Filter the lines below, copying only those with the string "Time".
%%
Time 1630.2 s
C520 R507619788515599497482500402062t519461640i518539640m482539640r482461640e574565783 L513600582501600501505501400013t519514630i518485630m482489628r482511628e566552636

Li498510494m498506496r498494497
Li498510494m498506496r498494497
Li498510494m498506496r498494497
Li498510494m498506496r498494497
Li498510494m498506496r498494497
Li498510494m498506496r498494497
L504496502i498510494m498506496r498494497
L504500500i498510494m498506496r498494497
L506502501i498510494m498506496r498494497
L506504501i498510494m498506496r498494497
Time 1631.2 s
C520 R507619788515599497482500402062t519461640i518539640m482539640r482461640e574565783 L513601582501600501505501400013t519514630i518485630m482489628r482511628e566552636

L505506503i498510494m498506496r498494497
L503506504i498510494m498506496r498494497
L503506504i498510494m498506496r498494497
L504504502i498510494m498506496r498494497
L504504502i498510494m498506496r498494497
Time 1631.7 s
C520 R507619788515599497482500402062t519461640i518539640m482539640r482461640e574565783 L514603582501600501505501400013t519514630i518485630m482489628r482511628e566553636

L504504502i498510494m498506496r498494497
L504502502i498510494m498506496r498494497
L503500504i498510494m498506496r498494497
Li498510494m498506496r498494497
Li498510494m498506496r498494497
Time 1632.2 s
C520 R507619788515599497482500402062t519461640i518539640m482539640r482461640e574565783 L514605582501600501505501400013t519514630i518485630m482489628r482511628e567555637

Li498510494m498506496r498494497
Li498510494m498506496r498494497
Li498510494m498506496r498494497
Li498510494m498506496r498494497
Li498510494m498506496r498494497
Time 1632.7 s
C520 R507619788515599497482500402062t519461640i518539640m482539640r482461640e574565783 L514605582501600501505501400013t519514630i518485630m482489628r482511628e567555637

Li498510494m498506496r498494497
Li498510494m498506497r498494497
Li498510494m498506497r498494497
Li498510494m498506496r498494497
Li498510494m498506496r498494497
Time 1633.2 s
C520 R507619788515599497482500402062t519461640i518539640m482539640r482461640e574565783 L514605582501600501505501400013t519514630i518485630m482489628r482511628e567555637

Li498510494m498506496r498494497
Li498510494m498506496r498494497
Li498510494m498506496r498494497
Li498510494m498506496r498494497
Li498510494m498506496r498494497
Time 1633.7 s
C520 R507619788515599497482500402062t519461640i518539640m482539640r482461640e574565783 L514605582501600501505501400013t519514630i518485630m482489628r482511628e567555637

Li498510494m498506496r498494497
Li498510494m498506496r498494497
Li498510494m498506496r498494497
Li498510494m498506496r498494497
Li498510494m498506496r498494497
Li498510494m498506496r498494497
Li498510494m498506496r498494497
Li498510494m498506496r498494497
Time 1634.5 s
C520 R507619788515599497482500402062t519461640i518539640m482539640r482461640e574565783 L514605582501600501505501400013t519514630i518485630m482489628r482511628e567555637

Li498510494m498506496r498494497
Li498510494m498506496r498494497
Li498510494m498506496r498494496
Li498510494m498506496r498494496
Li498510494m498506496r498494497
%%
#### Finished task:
Time 1630.2 s
Time 1631.2 s
Time 1631.7 s
Time 1632.2 s
Time 1632.7 s
Time 1633.2 s
Time 1633.7 s
Time 1634.5 s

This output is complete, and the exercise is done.